I had a few questions about our doctrine and history. I'm currently a catechumate. How does our attitude and art style toward icons differ compared to the Roman Church of the West?
Since the renaissance, the West has gone for an element of realism (i.e. trying to aim for a photographic representation of reality, rather than how it is viewed with the eyes of the Church) and emotionalism mostly absent (or borrowed) in the East.

Also, did iconography play a part in the schism?
somewhat:the iconoclast emperors tried to limit the authority of the pope of Rome (e.g. transferred the Balkans from the jurisdiction of Rome to Constantinople's), and the Frankish/Germanic emperors were iconoclastic (mostly from faulty translations of the Seventh Council) and tried to use that as an excuse to undermine opposition to the filioque.

How? And lastly, I was amazed when someone at my Parish told me that St. Paul established the Greek Orthodox Church when he wrote all of those epistles to the random Greek districts in the New Testament? Is this true? If so, I am really amazed.

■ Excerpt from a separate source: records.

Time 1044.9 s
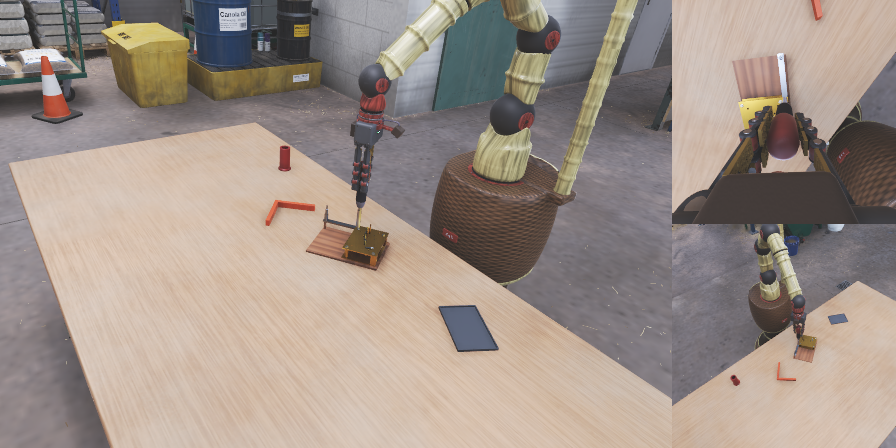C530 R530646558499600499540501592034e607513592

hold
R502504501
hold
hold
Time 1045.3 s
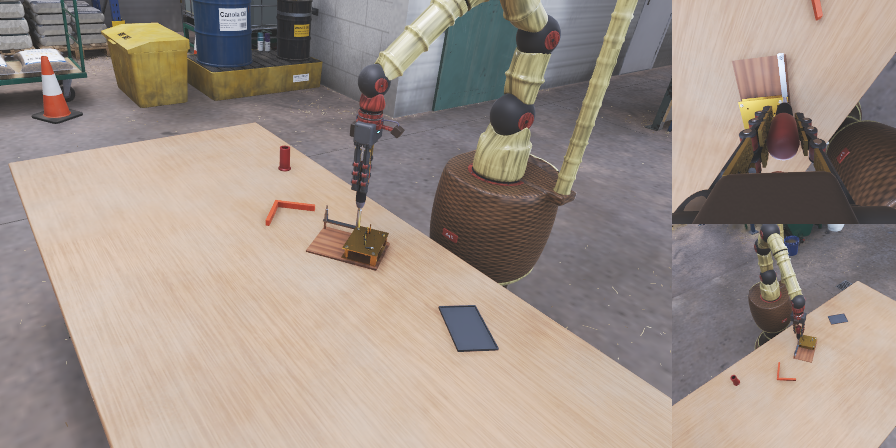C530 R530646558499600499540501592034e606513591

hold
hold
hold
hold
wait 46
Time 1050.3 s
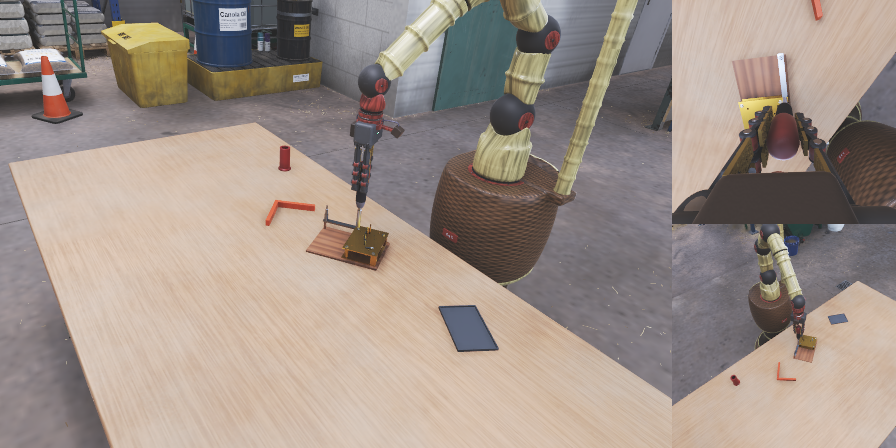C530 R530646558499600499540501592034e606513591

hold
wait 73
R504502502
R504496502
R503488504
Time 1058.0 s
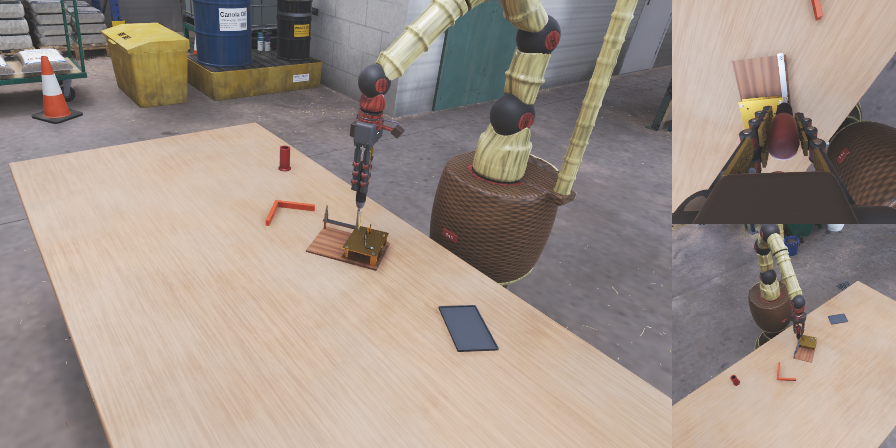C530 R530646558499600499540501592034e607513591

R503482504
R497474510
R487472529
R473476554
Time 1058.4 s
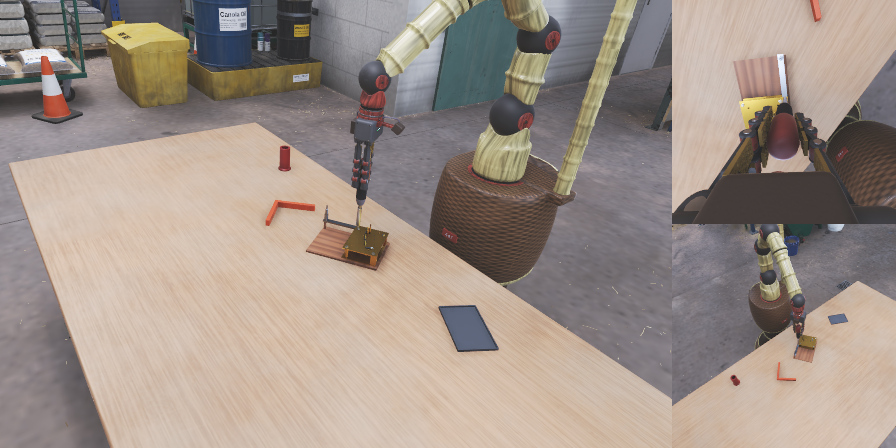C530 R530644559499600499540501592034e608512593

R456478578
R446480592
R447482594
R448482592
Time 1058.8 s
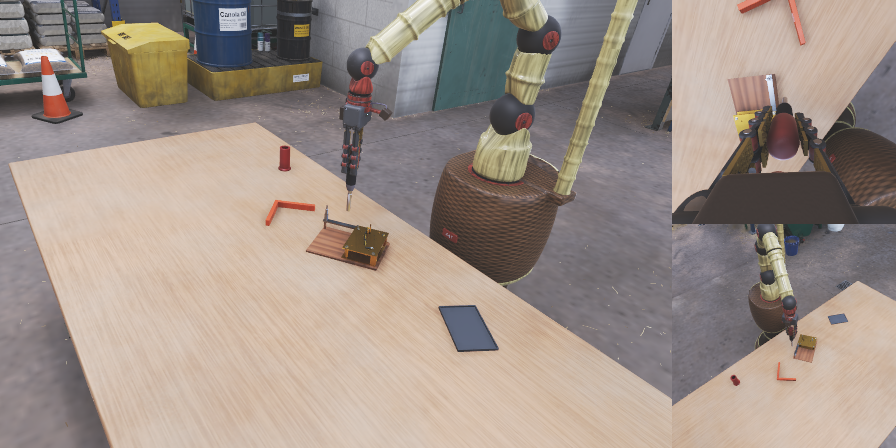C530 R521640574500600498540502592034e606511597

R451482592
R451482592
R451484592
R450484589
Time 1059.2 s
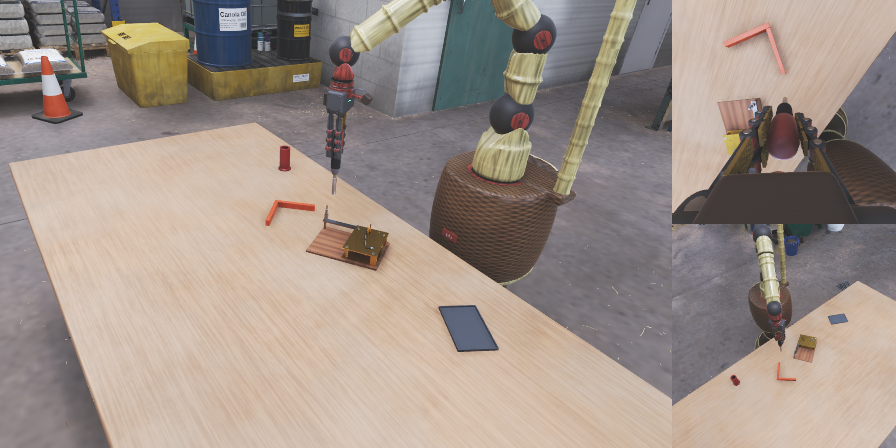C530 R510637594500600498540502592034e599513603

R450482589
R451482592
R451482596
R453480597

Those Churches mostly still survive, and they are Greek Orthodox (or Arab Orthodox in some areas), Rome being the big exception.

And lastly, did St. Peter really establish a Church in Rome or did he just die there?
He supposedly consecrated the first bishop of Rome, Linus, and the third, St. Clement, was his disciple.  St. Paul also preached at Rome (and it seems made it to Spain).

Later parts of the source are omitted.